Wavelet/frame shrinkage and nonlinear diffusion filtering are two popular methods for signal and image denoising. The relationship between these two methods has been studied recently. This relationship leads to new types of diffusion equations and helps to design the wavelet/frame-inspired diffusivity functions, and on the other hand it helps to design the diffusion-inspired shrinkage functions with a better performance in signal and image denoising.

Multiwavelets have important properties such as orthogonality, short support, and symmetry, etc. that scalar orthogonal wavelets cannot possess simultaneously. There is rich literature on the theoretical study, construction and applications of multiwavelets.
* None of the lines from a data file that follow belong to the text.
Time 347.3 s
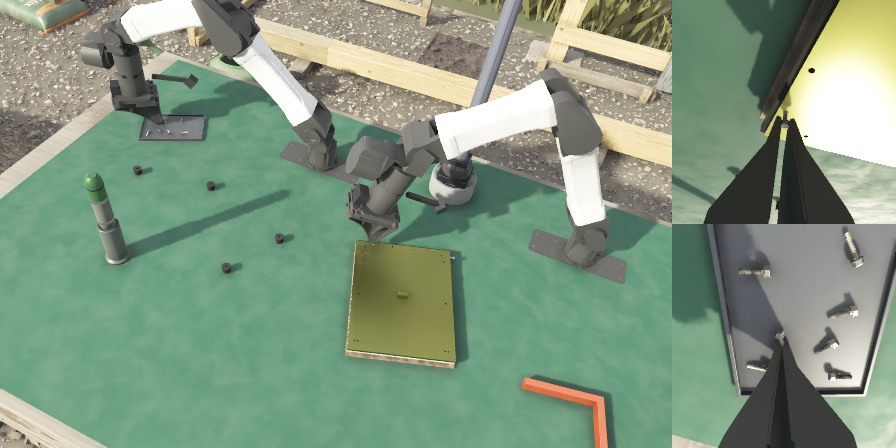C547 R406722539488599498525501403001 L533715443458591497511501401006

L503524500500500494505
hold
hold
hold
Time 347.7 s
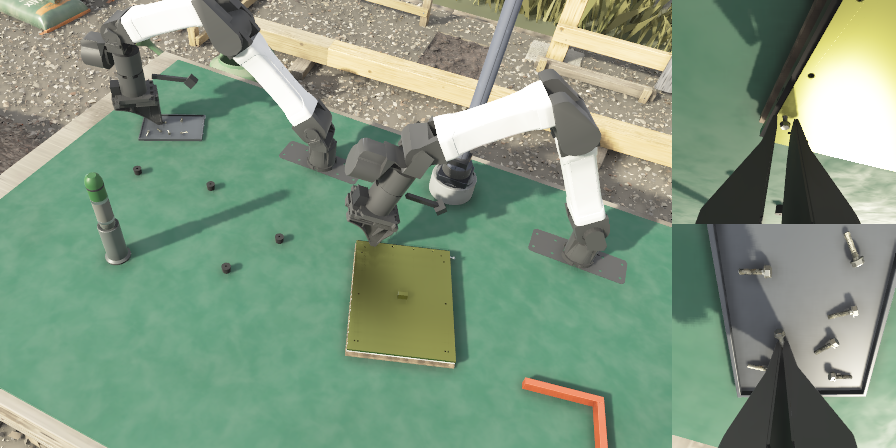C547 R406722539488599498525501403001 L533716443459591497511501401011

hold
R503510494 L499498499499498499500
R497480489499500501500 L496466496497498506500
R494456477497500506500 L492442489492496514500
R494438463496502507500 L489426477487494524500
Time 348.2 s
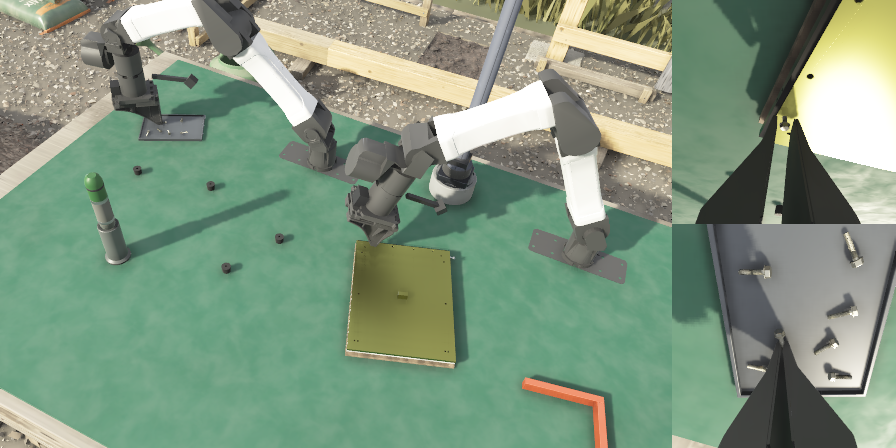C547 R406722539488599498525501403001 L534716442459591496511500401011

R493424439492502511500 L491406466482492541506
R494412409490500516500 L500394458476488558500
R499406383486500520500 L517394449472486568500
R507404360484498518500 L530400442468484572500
In particular, it has been shown that multiwavelets perform better than the scalar wavelets in signal and image denoising. Recently multiwavelet denoising has been applied in different applications including rolling bearing fault detection and study of load spectrum of computer numerical control lathe. Therefore it is worth to further study multiwavelet denoising.

In this paper we investigate the correspondence between multiwavelet denoising and nonlinear diffusion.

We show that the multiwavelet shrinkages of the commonly used CL(2) and DGHM multiwavelets are associated with a second-order nonlinear diffusion equation. We also derive high-order nonlinear diffusion equations associated with general multiwavelet shrinkages. The experimental results carried out in this paper show that the diffusion-inspired multiwavelet shrinkage performs better than the traditional multiwavelet hard- and soft-thresholding shrinkages.